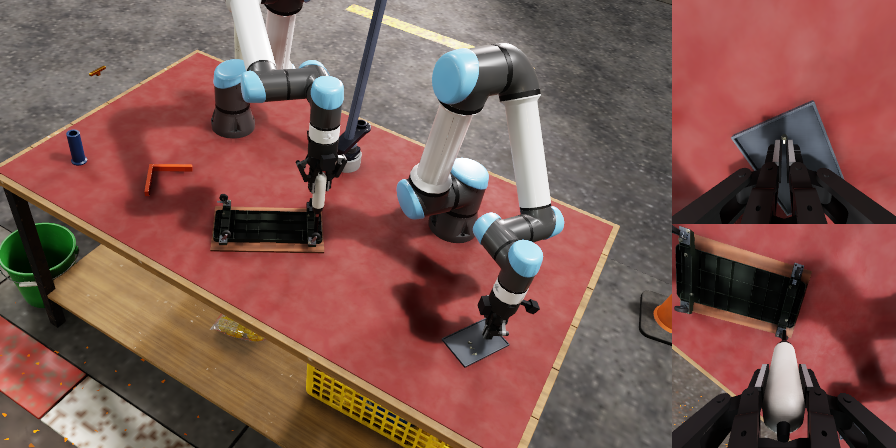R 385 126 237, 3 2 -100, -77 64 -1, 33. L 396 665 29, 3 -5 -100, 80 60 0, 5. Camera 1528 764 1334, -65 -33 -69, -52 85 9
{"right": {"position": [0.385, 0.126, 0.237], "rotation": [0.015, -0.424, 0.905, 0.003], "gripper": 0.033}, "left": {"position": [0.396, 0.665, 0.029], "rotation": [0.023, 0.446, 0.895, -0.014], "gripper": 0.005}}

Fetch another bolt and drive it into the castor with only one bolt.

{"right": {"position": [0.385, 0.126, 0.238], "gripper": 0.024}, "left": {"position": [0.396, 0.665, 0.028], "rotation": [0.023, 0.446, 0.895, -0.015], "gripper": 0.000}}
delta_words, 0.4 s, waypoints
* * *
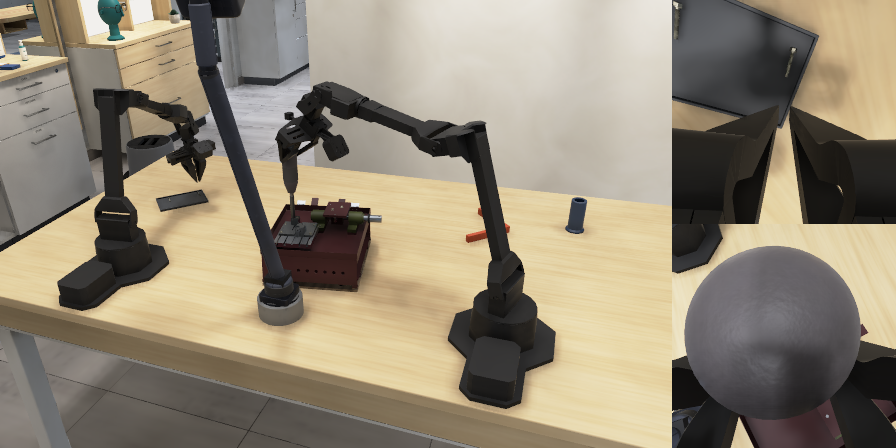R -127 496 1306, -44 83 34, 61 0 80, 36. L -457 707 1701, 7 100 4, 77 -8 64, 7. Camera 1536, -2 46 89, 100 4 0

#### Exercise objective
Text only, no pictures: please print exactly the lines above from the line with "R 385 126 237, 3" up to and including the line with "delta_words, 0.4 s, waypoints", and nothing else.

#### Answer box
R 385 126 237, 3 2 -100, -77 64 -1, 33. L 396 665 29, 3 -5 -100, 80 60 0, 5. Camera 1528 764 1334, -65 -33 -69, -52 85 9
{"right": {"position": [0.385, 0.126, 0.237], "rotation": [0.015, -0.424, 0.905, 0.003], "gripper": 0.033}, "left": {"position": [0.396, 0.665, 0.029], "rotation": [0.023, 0.446, 0.895, -0.014], "gripper": 0.005}}

Fetch another bolt and drive it into the castor with only one bolt.

{"right": {"position": [0.385, 0.126, 0.238], "gripper": 0.024}, "left": {"position": [0.396, 0.665, 0.028], "rotation": [0.023, 0.446, 0.895, -0.015], "gripper": 0.000}}
delta_words, 0.4 s, waypoints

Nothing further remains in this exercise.